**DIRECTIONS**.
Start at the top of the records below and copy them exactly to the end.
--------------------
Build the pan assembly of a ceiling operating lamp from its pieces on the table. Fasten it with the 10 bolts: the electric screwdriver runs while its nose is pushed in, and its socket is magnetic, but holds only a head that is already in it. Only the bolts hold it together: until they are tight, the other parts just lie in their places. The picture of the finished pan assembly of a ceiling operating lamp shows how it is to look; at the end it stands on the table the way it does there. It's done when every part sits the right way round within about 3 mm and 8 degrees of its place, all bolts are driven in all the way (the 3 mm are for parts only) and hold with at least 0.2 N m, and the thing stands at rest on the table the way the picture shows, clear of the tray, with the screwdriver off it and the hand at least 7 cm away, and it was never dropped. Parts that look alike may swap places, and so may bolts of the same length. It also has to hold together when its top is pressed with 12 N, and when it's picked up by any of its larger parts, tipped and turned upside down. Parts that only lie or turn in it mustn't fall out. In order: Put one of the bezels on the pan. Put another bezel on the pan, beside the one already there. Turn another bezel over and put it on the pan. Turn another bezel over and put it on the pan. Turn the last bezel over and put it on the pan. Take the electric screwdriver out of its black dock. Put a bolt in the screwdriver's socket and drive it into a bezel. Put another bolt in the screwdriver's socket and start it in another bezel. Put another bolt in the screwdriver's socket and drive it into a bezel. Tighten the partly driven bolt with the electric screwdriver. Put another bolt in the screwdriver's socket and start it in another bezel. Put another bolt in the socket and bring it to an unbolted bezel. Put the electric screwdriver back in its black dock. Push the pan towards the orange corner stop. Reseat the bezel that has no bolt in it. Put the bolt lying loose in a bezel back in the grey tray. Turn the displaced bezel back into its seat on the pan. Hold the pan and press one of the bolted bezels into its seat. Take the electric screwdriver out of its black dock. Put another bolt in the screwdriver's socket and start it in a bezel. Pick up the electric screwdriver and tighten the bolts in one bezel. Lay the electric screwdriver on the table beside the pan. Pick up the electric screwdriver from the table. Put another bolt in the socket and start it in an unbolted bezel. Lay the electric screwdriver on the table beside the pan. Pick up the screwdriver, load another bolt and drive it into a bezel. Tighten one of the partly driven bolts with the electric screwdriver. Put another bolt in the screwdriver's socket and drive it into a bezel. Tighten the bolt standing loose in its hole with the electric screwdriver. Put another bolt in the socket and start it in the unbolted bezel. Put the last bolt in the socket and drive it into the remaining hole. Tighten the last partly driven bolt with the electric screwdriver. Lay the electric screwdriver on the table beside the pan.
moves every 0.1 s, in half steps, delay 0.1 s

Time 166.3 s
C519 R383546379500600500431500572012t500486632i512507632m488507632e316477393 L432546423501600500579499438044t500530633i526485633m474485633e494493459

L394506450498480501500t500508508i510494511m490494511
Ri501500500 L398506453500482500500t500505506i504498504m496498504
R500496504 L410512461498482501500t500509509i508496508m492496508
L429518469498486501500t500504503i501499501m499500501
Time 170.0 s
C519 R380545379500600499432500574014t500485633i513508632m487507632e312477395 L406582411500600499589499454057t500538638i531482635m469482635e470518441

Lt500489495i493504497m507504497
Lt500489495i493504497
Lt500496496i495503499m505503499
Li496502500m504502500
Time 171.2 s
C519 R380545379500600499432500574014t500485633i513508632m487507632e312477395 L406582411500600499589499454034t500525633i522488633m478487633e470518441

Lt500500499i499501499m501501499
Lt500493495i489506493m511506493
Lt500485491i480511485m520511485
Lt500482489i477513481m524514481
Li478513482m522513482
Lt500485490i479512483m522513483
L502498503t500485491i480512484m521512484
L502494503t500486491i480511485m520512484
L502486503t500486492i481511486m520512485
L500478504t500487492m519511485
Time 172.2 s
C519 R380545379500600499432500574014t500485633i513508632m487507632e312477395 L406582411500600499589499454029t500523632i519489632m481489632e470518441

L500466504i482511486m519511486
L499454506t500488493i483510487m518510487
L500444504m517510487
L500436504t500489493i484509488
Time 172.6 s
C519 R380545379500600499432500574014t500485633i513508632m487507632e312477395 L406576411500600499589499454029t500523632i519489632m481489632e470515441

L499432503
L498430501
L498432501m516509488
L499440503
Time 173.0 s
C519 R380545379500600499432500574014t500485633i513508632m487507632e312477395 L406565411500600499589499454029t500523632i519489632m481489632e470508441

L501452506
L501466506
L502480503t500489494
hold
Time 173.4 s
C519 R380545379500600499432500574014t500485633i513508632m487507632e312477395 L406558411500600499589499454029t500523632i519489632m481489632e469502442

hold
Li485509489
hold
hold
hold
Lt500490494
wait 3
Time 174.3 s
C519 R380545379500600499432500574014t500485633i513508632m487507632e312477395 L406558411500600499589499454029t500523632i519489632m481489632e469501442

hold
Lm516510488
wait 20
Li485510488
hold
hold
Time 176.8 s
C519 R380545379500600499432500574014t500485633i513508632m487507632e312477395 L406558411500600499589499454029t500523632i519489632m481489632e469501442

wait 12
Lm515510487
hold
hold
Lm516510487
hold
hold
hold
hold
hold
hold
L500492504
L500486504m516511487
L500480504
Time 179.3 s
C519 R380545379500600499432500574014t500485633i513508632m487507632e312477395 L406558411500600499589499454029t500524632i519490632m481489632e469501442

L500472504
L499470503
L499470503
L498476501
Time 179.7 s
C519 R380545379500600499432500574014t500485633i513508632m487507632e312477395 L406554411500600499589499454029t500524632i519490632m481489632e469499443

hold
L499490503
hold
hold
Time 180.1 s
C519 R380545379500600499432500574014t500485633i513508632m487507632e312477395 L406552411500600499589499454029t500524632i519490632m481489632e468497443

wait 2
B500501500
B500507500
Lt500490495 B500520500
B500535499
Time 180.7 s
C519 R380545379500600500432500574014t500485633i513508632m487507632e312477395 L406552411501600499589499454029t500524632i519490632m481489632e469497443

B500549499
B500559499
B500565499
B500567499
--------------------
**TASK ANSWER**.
Build the pan assembly of a ceiling operating lamp from its pieces on the table. Fasten it with the 10 bolts: the electric screwdriver runs while its nose is pushed in, and its socket is magnetic, but holds only a head that is already in it. Only the bolts hold it together: until they are tight, the other parts just lie in their places. The picture of the finished pan assembly of a ceiling operating lamp shows how it is to look; at the end it stands on the table the way it does there. It's done when every part sits the right way round within about 3 mm and 8 degrees of its place, all bolts are driven in all the way (the 3 mm are for parts only) and hold with at least 0.2 N m, and the thing stands at rest on the table the way the picture shows, clear of the tray, with the screwdriver off it and the hand at least 7 cm away, and it was never dropped. Parts that look alike may swap places, and so may bolts of the same length. It also has to hold together when its top is pressed with 12 N, and when it's picked up by any of its larger parts, tipped and turned upside down. Parts that only lie or turn in it mustn't fall out. In order: Put one of the bezels on the pan. Put another bezel on the pan, beside the one already there. Turn another bezel over and put it on the pan. Turn another bezel over and put it on the pan. Turn the last bezel over and put it on the pan. Take the electric screwdriver out of its black dock. Put a bolt in the screwdriver's socket and drive it into a bezel. Put another bolt in the screwdriver's socket and start it in another bezel. Put another bolt in the screwdriver's socket and drive it into a bezel. Tighten the partly driven bolt with the electric screwdriver. Put another bolt in the screwdriver's socket and start it in another bezel. Put another bolt in the socket and bring it to an unbolted bezel. Put the electric screwdriver back in its black dock. Push the pan towards the orange corner stop. Reseat the bezel that has no bolt in it. Put the bolt lying loose in a bezel back in the grey tray. Turn the displaced bezel back into its seat on the pan. Hold the pan and press one of the bolted bezels into its seat. Take the electric screwdriver out of its black dock. Put another bolt in the screwdriver's socket and start it in a bezel. Pick up the electric screwdriver and tighten the bolts in one bezel. Lay the electric screwdriver on the table beside the pan. Pick up the electric screwdriver from the table. Put another bolt in the socket and start it in an unbolted bezel. Lay the electric screwdriver on the table beside the pan. Pick up the screwdriver, load another bolt and drive it into a bezel. Tighten one of the partly driven bolts with the electric screwdriver. Put another bolt in the screwdriver's socket and drive it into a bezel. Tighten the bolt standing loose in its hole with the electric screwdriver. Put another bolt in the socket and start it in the unbolted bezel. Put the last bolt in the socket and drive it into the remaining hole. Tighten the last partly driven bolt with the electric screwdriver. Lay the electric screwdriver on the table beside the pan.
moves every 0.1 s, in half steps, delay 0.1 s

Time 166.3 s
C519 R383546379500600500431500572012t500486632i512507632m488507632e316477393 L432546423501600500579499438044t500530633i526485633m474485633e494493459

L394506450498480501500t500508508i510494511m490494511
Ri501500500 L398506453500482500500t500505506i504498504m496498504
R500496504 L410512461498482501500t500509509i508496508m492496508
L429518469498486501500t500504503i501499501m499500501
Time 170.0 s
C519 R380545379500600499432500574014t500485633i513508632m487507632e312477395 L406582411500600499589499454057t500538638i531482635m469482635e470518441

Lt500489495i493504497m507504497
Lt500489495i493504497
Lt500496496i495503499m505503499
Li496502500m504502500
Time 171.2 s
C519 R380545379500600499432500574014t500485633i513508632m487507632e312477395 L406582411500600499589499454034t500525633i522488633m478487633e470518441

Lt500500499i499501499m501501499
Lt500493495i489506493m511506493
Lt500485491i480511485m520511485
Lt500482489i477513481m524514481
Li478513482m522513482
Lt500485490i479512483m522513483
L502498503t500485491i480512484m521512484
L502494503t500486491i480511485m520512484
L502486503t500486492i481511486m520512485
L500478504t500487492m519511485
Time 172.2 s
C519 R380545379500600499432500574014t500485633i513508632m487507632e312477395 L406582411500600499589499454029t500523632i519489632m481489632e470518441

L500466504i482511486m519511486
L499454506t500488493i483510487m518510487
L500444504m517510487
L500436504t500489493i484509488
Time 172.6 s
C519 R380545379500600499432500574014t500485633i513508632m487507632e312477395 L406576411500600499589499454029t500523632i519489632m481489632e470515441

L499432503
L498430501
L498432501m516509488
L499440503
Time 173.0 s
C519 R380545379500600499432500574014t500485633i513508632m487507632e312477395 L406565411500600499589499454029t500523632i519489632m481489632e470508441

L501452506
L501466506
L502480503t500489494
hold
Time 173.4 s
C519 R380545379500600499432500574014t500485633i513508632m487507632e312477395 L406558411500600499589499454029t500523632i519489632m481489632e469502442

hold
Li485509489
hold
hold
hold
Lt500490494
wait 3
Time 174.3 s
C519 R380545379500600499432500574014t500485633i513508632m487507632e312477395 L406558411500600499589499454029t500523632i519489632m481489632e469501442

hold
Lm516510488
wait 20
Li485510488
hold
hold
Time 176.8 s
C519 R380545379500600499432500574014t500485633i513508632m487507632e312477395 L406558411500600499589499454029t500523632i519489632m481489632e469501442

wait 12
Lm515510487
hold
hold
Lm516510487
hold
hold
hold
hold
hold
hold
L500492504
L500486504m516511487
L500480504
Time 179.3 s
C519 R380545379500600499432500574014t500485633i513508632m487507632e312477395 L406558411500600499589499454029t500524632i519490632m481489632e469501442

L500472504
L499470503
L499470503
L498476501
Time 179.7 s
C519 R380545379500600499432500574014t500485633i513508632m487507632e312477395 L406554411500600499589499454029t500524632i519490632m481489632e469499443

hold
L499490503
hold
hold
Time 180.1 s
C519 R380545379500600499432500574014t500485633i513508632m487507632e312477395 L406552411500600499589499454029t500524632i519490632m481489632e468497443

wait 2
B500501500
B500507500
Lt500490495 B500520500
B500535499
Time 180.7 s
C519 R380545379500600500432500574014t500485633i513508632m487507632e312477395 L406552411501600499589499454029t500524632i519490632m481489632e469497443

B500549499
B500559499
B500565499
B500567499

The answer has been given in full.